動画共有アプリ「TikTok」のジュエリーレビューでは、 米会員制量販大手コストコホールセールが販売している140ドル(約2万2000円)のピアスがクリスマスの贈り物にお薦めの品として取り上げられている。

米誌コンシューマー・リポートは、40ドル未満のベストギフトとしてアマゾン・ベーシックの料理用ミキサーを推奨している。

このところ米国で、プライベートブランド(PB)が人気だ。安さだけでなく品質も求める消費者が、衣料品ブランド「ZARA(ザラ)」よりむしろ、ディスカウントストアを展開するターゲットで商品を求める傾向が強まっている。

ホリデーシーズンは消費者が高額商品を買うこともいとわない時期だが、以前はクリスマスプレゼントにはふさわしくないとされていた商品が選ばれている。

小売り大手が有名ブランド品より価格を抑えたPBを展開し始めた当初、品質が見劣りする商品もあったが、今はそうとは限らない。

市場調査会社NIQのデータによると、所得や世代を問わず、PBが大手ブランドの商品と同等であると答える消費者が増えている。

マッキンゼーがまとめた昨年秋の調査では、PBを購入する理由の1位は「ブランド品と同等の品質で低価格」というもので、節約のためという回答を上回った。

今年は多くの人がかつてないほど支出に厳しくなっていると答えている。
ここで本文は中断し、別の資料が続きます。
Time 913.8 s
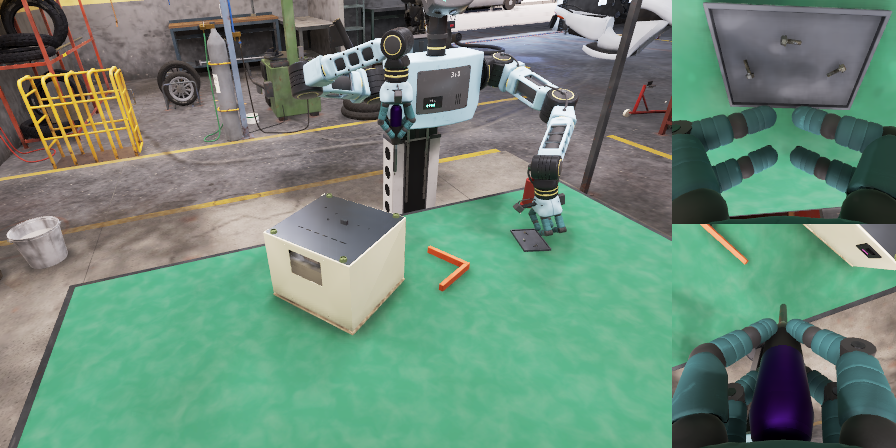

23日に発表された12月の米消費者信頼感指数は3カ月ぶりの低下と、予想外の結果となった。

小売企業にとって正念場のホリデーシーズンに、PBは消費者の呼び込みに寄与している。アマゾン・ベーシックやコストコの「カークランド」のようなPBは非常に人気が高く、消費者の来店を促し、大きな収益源となっている。

小売企業と連携して消費者の購入額に応じてキャッシュバックを行うアイボッタのブライアン・リーチ最高経営責任者(CEO)はPBについて、「高級感を出すことに成功している」と述べ、「カルト的な支持もある」と指摘した。

PB人気の高まりは、来店客数を押し上げ、小売企業にとって大きな収益源となっている

原題:Store Brand Glow Up Attracts Inflation-Wary Holiday Shoppers (1)(抜粋)

--取材協力:Jade Khatib.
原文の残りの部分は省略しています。